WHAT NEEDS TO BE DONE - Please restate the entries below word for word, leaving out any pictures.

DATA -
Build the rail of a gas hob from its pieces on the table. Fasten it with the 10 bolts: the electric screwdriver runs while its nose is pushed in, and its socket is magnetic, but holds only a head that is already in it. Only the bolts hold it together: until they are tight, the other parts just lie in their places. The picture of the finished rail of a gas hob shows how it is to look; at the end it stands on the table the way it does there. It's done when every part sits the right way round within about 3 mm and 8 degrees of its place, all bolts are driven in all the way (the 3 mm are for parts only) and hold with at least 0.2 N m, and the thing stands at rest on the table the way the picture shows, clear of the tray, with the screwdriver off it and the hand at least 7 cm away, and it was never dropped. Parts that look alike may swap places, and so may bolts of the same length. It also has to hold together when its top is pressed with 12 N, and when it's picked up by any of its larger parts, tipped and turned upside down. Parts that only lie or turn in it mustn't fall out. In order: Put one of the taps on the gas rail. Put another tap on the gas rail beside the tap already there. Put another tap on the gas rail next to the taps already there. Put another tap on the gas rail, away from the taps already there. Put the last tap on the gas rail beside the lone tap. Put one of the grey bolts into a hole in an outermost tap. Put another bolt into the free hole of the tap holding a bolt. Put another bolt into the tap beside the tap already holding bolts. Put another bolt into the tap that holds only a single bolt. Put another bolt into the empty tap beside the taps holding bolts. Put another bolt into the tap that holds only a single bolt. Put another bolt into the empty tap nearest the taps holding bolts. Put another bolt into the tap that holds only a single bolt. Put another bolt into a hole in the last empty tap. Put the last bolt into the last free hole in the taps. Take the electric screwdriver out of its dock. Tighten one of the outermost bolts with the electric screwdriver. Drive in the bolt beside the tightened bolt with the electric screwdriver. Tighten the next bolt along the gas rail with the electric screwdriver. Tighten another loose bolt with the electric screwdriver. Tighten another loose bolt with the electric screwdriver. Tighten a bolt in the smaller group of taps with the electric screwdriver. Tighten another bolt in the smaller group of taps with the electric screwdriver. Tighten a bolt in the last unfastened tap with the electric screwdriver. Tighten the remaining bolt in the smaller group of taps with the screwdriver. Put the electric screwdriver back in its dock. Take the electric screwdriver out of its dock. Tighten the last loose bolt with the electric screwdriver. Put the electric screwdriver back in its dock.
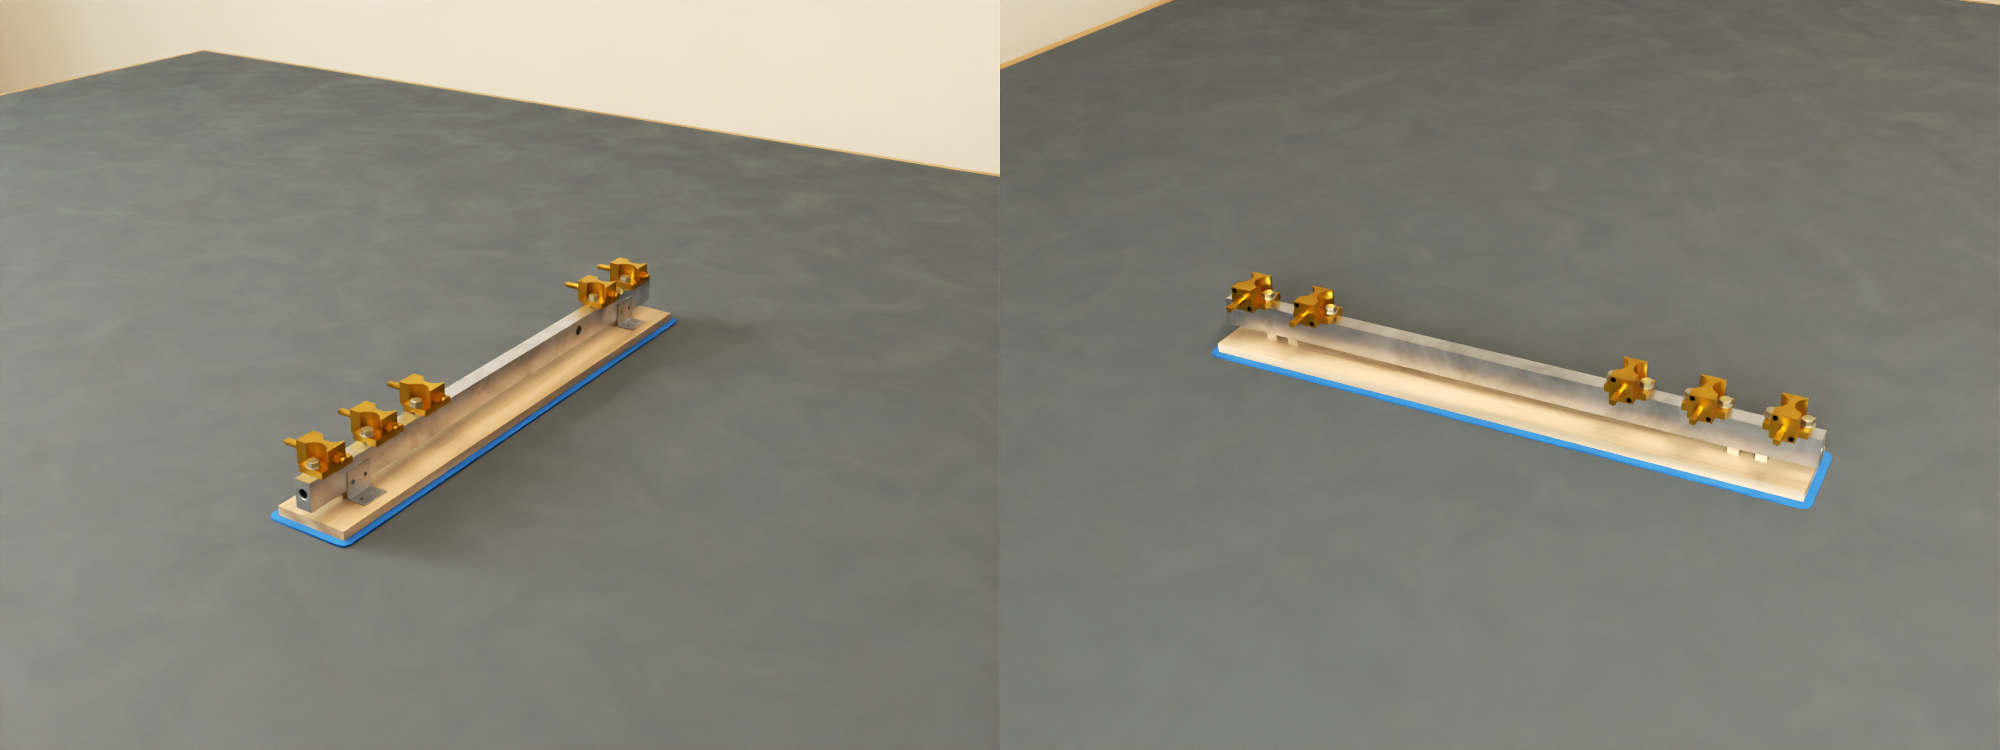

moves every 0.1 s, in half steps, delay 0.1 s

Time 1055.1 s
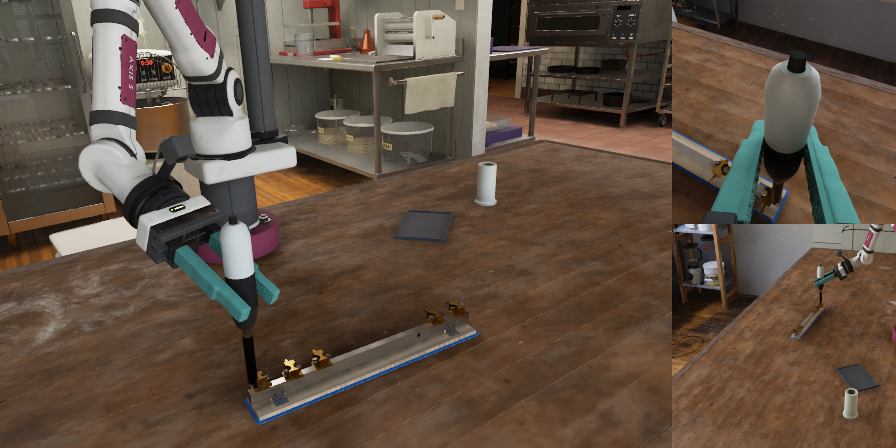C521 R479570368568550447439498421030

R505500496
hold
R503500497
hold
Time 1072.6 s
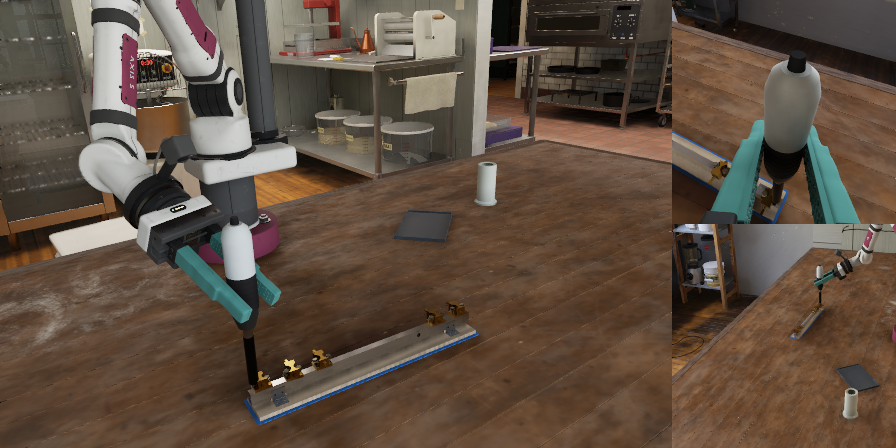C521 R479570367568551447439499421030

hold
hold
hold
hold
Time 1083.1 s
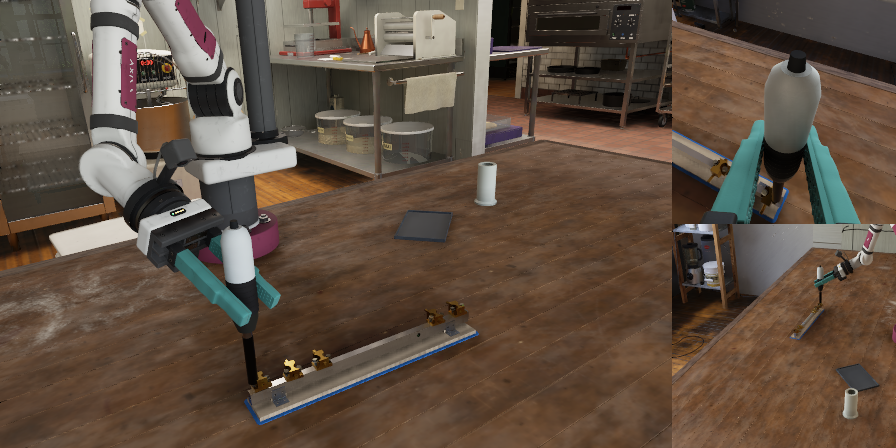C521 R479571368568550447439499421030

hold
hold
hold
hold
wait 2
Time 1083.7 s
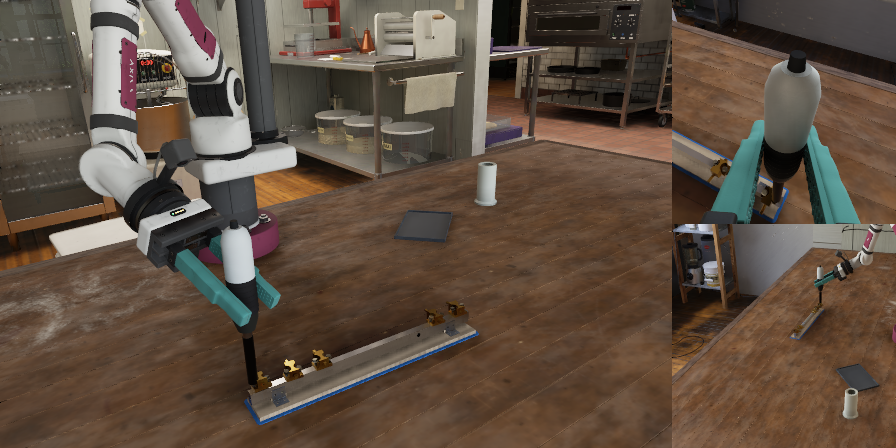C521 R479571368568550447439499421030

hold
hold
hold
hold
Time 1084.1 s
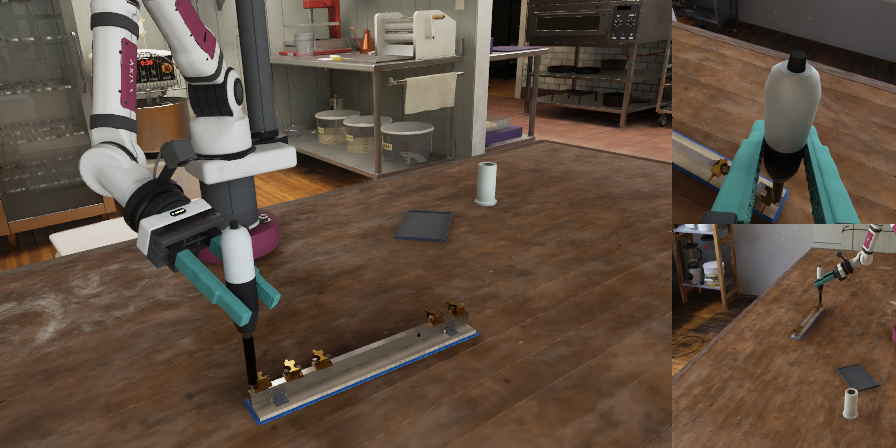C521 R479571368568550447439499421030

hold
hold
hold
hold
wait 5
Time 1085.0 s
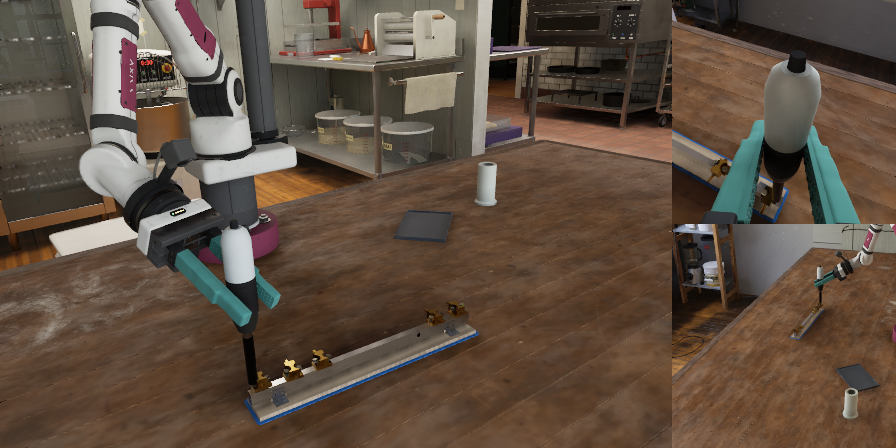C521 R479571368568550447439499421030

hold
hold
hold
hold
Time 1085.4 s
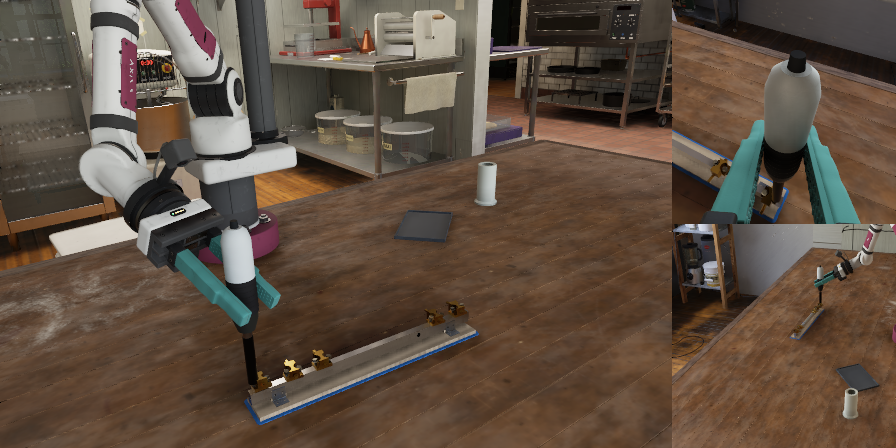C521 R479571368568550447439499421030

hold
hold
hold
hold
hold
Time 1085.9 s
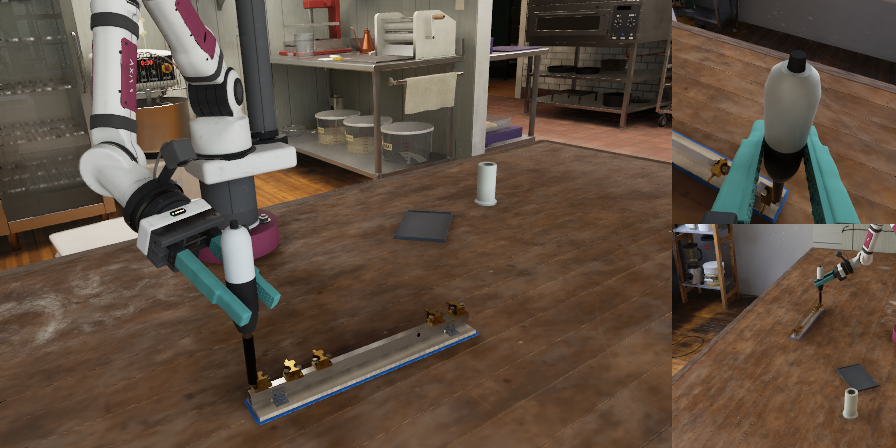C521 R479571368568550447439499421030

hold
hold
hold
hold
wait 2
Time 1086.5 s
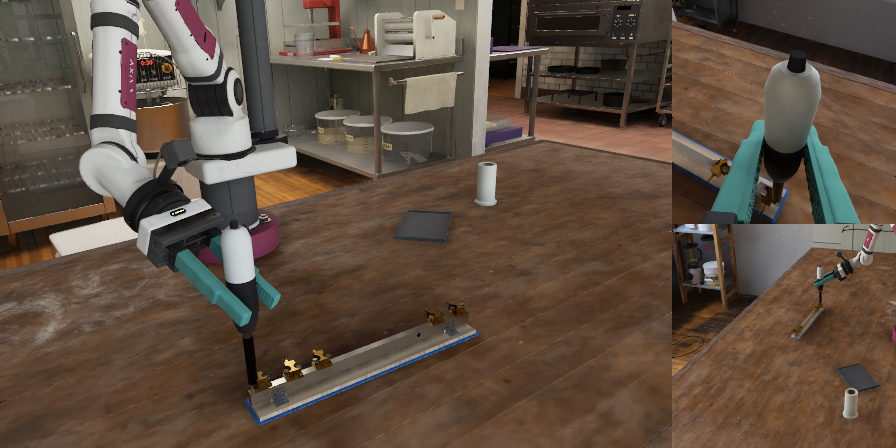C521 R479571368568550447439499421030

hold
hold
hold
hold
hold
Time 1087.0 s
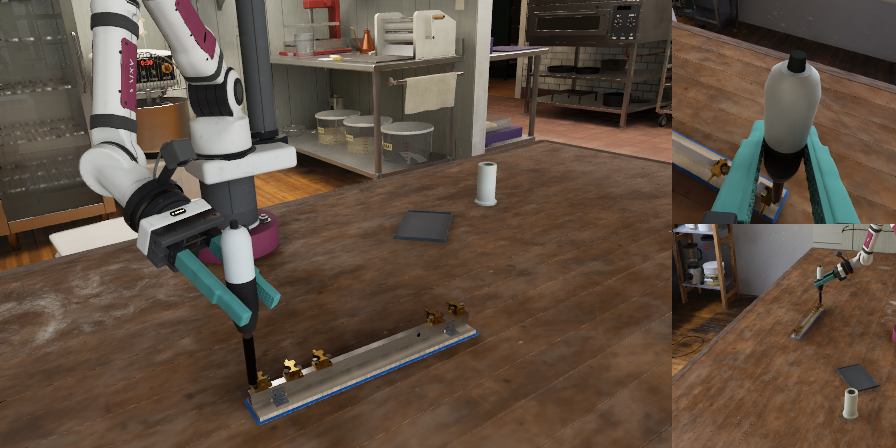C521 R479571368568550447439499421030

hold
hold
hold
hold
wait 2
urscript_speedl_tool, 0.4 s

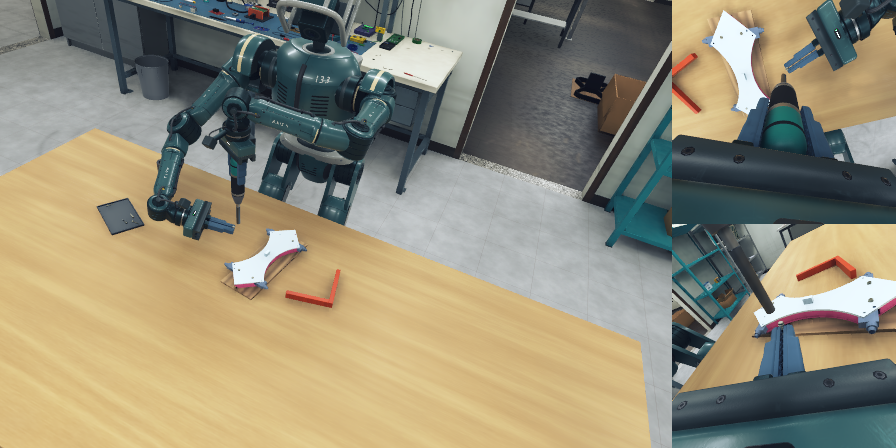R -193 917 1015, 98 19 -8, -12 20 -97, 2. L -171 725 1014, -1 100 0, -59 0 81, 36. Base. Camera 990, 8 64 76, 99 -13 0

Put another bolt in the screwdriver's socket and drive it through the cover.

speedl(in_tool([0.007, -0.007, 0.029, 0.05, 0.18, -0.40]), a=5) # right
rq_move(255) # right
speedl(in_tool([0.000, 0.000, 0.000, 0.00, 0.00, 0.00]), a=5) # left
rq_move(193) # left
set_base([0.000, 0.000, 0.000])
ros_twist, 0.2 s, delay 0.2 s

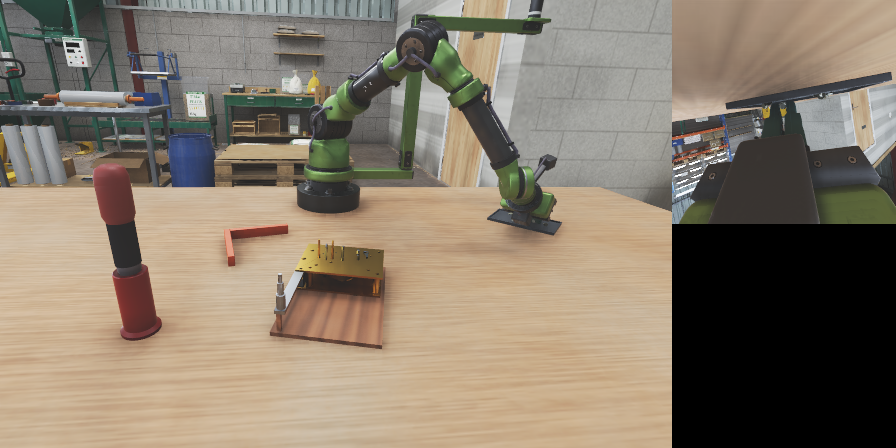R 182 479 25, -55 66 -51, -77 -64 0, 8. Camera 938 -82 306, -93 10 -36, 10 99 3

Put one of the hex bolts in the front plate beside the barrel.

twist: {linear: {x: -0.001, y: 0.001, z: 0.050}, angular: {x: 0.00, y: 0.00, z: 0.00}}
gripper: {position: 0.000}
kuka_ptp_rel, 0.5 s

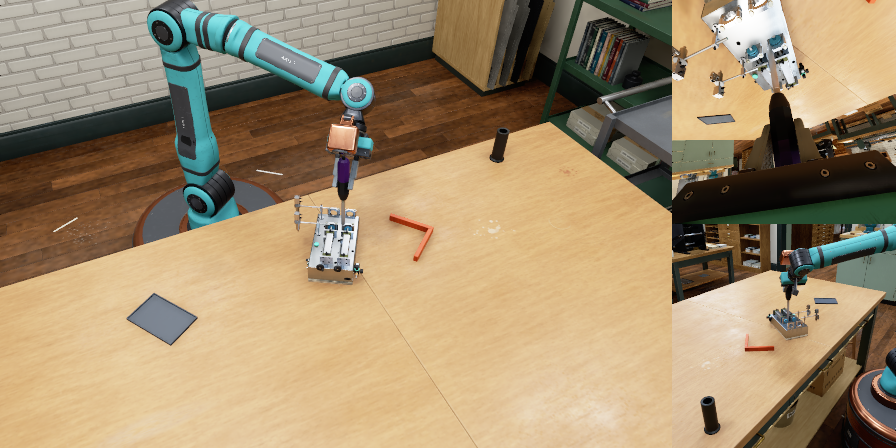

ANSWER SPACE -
Build the rail of a gas hob from its pieces on the table. Fasten it with the 10 bolts: the electric screwdriver runs while its nose is pushed in, and its socket is magnetic, but holds only a head that is already in it. Only the bolts hold it together: until they are tight, the other parts just lie in their places. The picture of the finished rail of a gas hob shows how it is to look; at the end it stands on the table the way it does there. It's done when every part sits the right way round within about 3 mm and 8 degrees of its place, all bolts are driven in all the way (the 3 mm are for parts only) and hold with at least 0.2 N m, and the thing stands at rest on the table the way the picture shows, clear of the tray, with the screwdriver off it and the hand at least 7 cm away, and it was never dropped. Parts that look alike may swap places, and so may bolts of the same length. It also has to hold together when its top is pressed with 12 N, and when it's picked up by any of its larger parts, tipped and turned upside down. Parts that only lie or turn in it mustn't fall out. In order: Put one of the taps on the gas rail. Put another tap on the gas rail beside the tap already there. Put another tap on the gas rail next to the taps already there. Put another tap on the gas rail, away from the taps already there. Put the last tap on the gas rail beside the lone tap. Put one of the grey bolts into a hole in an outermost tap. Put another bolt into the free hole of the tap holding a bolt. Put another bolt into the tap beside the tap already holding bolts. Put another bolt into the tap that holds only a single bolt. Put another bolt into the empty tap beside the taps holding bolts. Put another bolt into the tap that holds only a single bolt. Put another bolt into the empty tap nearest the taps holding bolts. Put another bolt into the tap that holds only a single bolt. Put another bolt into a hole in the last empty tap. Put the last bolt into the last free hole in the taps. Take the electric screwdriver out of its dock. Tighten one of the outermost bolts with the electric screwdriver. Drive in the bolt beside the tightened bolt with the electric screwdriver. Tighten the next bolt along the gas rail with the electric screwdriver. Tighten another loose bolt with the electric screwdriver. Tighten another loose bolt with the electric screwdriver. Tighten a bolt in the smaller group of taps with the electric screwdriver. Tighten another bolt in the smaller group of taps with the electric screwdriver. Tighten a bolt in the last unfastened tap with the electric screwdriver. Tighten the remaining bolt in the smaller group of taps with the screwdriver. Put the electric screwdriver back in its dock. Take the electric screwdriver out of its dock. Tighten the last loose bolt with the electric screwdriver. Put the electric screwdriver back in its dock.

moves every 0.1 s, in half steps, delay 0.1 s

Time 1055.1 s
C521 R479570368568550447439498421030

R505500496
hold
R503500497
hold
Time 1072.6 s
C521 R479570367568551447439499421030

hold
hold
hold
hold
Time 1083.1 s
C521 R479571368568550447439499421030

hold
hold
hold
hold
wait 2
Time 1083.7 s
C521 R479571368568550447439499421030

hold
hold
hold
hold
Time 1084.1 s
C521 R479571368568550447439499421030

hold
hold
hold
hold
wait 5
Time 1085.0 s
C521 R479571368568550447439499421030

hold
hold
hold
hold
Time 1085.4 s
C521 R479571368568550447439499421030

hold
hold
hold
hold
hold
Time 1085.9 s
C521 R479571368568550447439499421030

hold
hold
hold
hold
wait 2
Time 1086.5 s
C521 R479571368568550447439499421030

hold
hold
hold
hold
hold
Time 1087.0 s
C521 R479571368568550447439499421030

hold
hold
hold
hold
wait 2
urscript_speedl_tool, 0.4 s

R -193 917 1015, 98 19 -8, -12 20 -97, 2. L -171 725 1014, -1 100 0, -59 0 81, 36. Base. Camera 990, 8 64 76, 99 -13 0

Put another bolt in the screwdriver's socket and drive it through the cover.

speedl(in_tool([0.007, -0.007, 0.029, 0.05, 0.18, -0.40]), a=5) # right
rq_move(255) # right
speedl(in_tool([0.000, 0.000, 0.000, 0.00, 0.00, 0.00]), a=5) # left
rq_move(193) # left
set_base([0.000, 0.000, 0.000])
ros_twist, 0.2 s, delay 0.2 s

R 182 479 25, -55 66 -51, -77 -64 0, 8. Camera 938 -82 306, -93 10 -36, 10 99 3

Put one of the hex bolts in the front plate beside the barrel.

twist: {linear: {x: -0.001, y: 0.001, z: 0.050}, angular: {x: 0.00, y: 0.00, z: 0.00}}
gripper: {position: 0.000}
kuka_ptp_rel, 0.5 s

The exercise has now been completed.